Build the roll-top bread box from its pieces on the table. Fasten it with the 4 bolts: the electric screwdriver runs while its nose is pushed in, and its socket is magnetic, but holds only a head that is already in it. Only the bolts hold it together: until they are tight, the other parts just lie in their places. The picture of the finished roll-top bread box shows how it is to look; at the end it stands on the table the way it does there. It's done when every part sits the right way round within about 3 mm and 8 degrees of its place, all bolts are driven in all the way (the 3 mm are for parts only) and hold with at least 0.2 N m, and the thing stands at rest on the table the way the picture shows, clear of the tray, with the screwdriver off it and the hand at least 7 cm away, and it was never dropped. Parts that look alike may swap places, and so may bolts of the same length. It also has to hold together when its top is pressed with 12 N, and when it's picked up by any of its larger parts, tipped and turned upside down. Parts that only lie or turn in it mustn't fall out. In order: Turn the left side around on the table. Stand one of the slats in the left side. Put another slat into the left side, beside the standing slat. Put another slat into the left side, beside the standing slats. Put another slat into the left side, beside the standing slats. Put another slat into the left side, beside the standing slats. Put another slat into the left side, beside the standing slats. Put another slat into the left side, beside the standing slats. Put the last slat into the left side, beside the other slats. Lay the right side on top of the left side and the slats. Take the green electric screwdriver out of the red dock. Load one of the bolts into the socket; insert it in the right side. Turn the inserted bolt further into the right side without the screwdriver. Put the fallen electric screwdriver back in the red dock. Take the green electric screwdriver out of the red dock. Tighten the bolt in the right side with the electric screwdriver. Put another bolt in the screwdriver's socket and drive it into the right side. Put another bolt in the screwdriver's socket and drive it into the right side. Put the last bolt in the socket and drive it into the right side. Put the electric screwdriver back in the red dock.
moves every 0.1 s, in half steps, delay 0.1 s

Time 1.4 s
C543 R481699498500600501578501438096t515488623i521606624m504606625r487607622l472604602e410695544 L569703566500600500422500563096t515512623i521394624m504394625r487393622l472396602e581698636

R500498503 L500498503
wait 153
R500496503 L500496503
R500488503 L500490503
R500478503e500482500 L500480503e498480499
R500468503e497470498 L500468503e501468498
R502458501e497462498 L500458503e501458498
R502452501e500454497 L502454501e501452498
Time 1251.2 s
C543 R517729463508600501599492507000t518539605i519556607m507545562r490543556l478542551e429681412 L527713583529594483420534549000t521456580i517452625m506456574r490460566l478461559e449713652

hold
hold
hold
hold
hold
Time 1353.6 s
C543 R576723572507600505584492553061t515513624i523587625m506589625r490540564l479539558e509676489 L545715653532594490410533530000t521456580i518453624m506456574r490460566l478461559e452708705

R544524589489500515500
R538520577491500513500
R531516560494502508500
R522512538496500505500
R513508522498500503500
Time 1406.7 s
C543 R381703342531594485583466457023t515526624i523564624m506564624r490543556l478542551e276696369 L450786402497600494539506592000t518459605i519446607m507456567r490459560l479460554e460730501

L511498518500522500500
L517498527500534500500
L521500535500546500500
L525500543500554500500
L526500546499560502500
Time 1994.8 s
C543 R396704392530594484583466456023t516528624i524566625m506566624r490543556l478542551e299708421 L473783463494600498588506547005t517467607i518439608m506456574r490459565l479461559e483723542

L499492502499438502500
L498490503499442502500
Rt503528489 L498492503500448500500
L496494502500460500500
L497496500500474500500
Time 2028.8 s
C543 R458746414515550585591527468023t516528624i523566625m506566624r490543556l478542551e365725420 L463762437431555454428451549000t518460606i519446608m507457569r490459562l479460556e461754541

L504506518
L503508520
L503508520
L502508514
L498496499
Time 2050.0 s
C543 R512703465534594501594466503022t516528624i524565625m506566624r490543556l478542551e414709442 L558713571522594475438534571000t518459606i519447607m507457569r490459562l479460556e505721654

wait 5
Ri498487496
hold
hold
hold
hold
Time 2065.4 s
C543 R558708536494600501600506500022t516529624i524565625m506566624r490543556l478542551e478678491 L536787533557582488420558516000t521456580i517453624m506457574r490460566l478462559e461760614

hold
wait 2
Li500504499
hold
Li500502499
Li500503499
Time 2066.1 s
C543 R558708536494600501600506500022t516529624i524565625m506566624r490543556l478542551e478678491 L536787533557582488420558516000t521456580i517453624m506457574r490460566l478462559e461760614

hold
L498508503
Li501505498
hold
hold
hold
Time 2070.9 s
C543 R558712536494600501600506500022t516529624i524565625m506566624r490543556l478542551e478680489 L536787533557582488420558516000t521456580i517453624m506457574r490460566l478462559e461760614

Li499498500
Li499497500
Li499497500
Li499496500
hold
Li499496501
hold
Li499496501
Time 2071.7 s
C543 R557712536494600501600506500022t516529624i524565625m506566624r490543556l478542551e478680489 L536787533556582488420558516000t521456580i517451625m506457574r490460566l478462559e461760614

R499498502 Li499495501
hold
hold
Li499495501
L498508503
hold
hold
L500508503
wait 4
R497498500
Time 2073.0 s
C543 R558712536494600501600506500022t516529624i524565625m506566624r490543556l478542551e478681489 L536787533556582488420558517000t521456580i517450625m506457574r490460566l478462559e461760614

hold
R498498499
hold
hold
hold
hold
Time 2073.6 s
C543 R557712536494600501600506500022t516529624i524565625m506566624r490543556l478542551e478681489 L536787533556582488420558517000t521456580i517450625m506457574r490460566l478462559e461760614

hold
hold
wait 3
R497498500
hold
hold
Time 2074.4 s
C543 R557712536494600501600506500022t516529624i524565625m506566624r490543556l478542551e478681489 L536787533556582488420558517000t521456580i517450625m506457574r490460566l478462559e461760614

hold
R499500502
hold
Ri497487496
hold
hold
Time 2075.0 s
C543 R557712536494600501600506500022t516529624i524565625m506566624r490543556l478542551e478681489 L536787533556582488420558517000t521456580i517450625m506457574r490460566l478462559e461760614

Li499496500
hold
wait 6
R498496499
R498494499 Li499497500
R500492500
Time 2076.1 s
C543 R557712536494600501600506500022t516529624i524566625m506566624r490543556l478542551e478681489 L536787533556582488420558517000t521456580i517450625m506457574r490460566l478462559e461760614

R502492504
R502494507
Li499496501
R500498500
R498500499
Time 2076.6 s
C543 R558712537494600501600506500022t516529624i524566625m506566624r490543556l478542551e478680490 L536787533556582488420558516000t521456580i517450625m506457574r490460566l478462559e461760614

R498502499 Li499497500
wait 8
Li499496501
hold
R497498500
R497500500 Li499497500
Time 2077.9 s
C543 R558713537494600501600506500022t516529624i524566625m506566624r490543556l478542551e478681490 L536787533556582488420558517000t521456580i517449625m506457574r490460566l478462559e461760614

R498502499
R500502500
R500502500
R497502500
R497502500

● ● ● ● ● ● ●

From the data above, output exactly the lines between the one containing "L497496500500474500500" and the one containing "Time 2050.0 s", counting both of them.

L497496500500474500500
Time 2028.8 s
C543 R458746414515550585591527468023t516528624i523566625m506566624r490543556l478542551e365725420 L463762437431555454428451549000t518460606i519446608m507457569r490459562l479460556e461754541

L504506518
L503508520
L503508520
L502508514
L498496499
Time 2050.0 s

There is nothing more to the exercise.